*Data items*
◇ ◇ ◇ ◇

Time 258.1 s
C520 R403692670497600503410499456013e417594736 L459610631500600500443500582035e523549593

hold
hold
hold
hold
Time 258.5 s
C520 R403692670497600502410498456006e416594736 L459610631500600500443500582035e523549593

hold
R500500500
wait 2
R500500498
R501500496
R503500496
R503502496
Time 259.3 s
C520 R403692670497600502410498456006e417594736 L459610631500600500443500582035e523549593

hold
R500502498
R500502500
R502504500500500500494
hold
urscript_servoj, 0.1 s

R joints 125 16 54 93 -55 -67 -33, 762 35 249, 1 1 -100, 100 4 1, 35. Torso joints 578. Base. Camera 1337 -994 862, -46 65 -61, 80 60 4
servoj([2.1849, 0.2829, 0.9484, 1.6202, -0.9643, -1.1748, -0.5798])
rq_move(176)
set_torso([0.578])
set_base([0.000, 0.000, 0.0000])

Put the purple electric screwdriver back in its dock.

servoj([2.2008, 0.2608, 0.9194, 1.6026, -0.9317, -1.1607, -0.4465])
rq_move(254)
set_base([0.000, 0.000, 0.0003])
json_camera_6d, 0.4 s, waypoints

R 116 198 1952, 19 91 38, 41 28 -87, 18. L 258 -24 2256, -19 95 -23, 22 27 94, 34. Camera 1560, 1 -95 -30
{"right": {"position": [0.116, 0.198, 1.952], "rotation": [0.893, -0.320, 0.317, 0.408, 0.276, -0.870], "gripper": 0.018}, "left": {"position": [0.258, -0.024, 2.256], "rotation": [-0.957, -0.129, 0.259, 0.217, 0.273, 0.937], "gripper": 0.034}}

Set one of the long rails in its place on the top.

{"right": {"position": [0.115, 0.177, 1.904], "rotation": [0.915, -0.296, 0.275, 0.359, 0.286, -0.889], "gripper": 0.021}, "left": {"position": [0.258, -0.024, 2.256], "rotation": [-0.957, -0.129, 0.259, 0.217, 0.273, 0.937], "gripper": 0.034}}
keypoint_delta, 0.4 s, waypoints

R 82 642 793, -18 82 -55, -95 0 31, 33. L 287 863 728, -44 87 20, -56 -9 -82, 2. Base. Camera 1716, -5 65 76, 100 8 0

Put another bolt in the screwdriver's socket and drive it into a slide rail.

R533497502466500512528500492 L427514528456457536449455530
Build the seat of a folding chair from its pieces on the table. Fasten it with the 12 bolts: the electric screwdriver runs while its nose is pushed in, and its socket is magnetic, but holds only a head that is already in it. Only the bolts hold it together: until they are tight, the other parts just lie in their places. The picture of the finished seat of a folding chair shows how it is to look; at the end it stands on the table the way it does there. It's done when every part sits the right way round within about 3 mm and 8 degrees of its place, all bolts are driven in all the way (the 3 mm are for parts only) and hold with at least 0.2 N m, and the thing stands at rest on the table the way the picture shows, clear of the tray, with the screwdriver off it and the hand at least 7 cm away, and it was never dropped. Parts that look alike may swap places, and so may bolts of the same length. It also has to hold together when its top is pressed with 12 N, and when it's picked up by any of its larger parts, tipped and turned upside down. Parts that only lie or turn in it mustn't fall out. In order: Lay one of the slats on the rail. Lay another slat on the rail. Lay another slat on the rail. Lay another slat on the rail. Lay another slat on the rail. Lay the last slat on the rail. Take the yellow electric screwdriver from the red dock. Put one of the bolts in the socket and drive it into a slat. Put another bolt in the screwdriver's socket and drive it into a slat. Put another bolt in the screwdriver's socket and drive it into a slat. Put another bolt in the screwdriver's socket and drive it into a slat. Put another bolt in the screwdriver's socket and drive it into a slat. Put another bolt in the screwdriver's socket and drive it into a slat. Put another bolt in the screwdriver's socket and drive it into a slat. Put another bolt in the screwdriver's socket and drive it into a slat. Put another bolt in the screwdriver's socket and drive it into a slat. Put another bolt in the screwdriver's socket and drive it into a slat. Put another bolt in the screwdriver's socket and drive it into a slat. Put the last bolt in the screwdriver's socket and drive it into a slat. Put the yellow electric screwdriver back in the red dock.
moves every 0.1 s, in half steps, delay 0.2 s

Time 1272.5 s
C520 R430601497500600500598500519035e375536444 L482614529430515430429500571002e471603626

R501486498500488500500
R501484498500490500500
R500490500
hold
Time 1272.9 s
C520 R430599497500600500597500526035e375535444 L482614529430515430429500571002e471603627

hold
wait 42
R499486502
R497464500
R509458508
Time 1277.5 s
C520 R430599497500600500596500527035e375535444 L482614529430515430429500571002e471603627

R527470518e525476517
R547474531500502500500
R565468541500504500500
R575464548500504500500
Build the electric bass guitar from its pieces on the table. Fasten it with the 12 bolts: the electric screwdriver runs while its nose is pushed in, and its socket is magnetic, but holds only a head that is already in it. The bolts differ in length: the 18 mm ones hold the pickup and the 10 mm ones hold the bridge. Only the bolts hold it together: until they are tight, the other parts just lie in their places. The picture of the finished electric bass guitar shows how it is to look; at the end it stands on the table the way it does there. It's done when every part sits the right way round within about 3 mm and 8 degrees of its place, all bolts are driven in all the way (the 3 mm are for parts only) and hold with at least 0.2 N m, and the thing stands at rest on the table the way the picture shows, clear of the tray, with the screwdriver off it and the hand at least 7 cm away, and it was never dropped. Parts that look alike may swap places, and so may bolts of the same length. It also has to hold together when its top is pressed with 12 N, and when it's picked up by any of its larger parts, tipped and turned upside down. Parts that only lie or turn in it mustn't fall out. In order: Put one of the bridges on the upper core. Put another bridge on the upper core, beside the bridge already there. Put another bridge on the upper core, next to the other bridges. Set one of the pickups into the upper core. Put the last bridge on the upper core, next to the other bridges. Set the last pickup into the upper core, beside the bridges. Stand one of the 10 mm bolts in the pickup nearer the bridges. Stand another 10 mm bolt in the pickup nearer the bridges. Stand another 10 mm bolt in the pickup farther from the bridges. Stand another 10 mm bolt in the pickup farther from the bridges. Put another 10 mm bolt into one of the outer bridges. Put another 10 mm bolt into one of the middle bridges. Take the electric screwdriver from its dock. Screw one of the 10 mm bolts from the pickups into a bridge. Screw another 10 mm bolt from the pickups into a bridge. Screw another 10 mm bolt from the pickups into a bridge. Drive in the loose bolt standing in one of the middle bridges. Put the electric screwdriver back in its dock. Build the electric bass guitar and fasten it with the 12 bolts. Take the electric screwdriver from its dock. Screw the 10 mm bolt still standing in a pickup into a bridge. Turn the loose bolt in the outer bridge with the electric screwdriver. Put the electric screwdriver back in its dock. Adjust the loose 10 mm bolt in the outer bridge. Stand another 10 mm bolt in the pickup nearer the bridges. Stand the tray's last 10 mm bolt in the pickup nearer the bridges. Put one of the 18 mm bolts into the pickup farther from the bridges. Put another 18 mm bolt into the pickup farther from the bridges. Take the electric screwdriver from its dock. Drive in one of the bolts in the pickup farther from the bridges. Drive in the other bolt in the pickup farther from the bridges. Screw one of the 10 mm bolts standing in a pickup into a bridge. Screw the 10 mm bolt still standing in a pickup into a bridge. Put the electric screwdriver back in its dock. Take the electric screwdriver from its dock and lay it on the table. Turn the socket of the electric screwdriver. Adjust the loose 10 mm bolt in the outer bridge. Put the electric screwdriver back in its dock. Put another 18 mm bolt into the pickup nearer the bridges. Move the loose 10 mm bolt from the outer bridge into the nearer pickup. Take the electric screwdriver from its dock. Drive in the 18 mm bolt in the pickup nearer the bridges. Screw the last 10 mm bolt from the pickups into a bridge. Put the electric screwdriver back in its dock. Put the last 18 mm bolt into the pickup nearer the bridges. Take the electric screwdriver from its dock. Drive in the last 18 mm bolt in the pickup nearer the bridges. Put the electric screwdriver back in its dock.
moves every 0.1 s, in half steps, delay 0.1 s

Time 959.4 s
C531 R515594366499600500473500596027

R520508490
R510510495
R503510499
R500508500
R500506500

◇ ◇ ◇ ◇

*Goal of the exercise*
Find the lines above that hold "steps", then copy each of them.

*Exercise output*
moves every 0.1 s, in half steps, delay 0.2 s
moves every 0.1 s, in half steps, delay 0.1 s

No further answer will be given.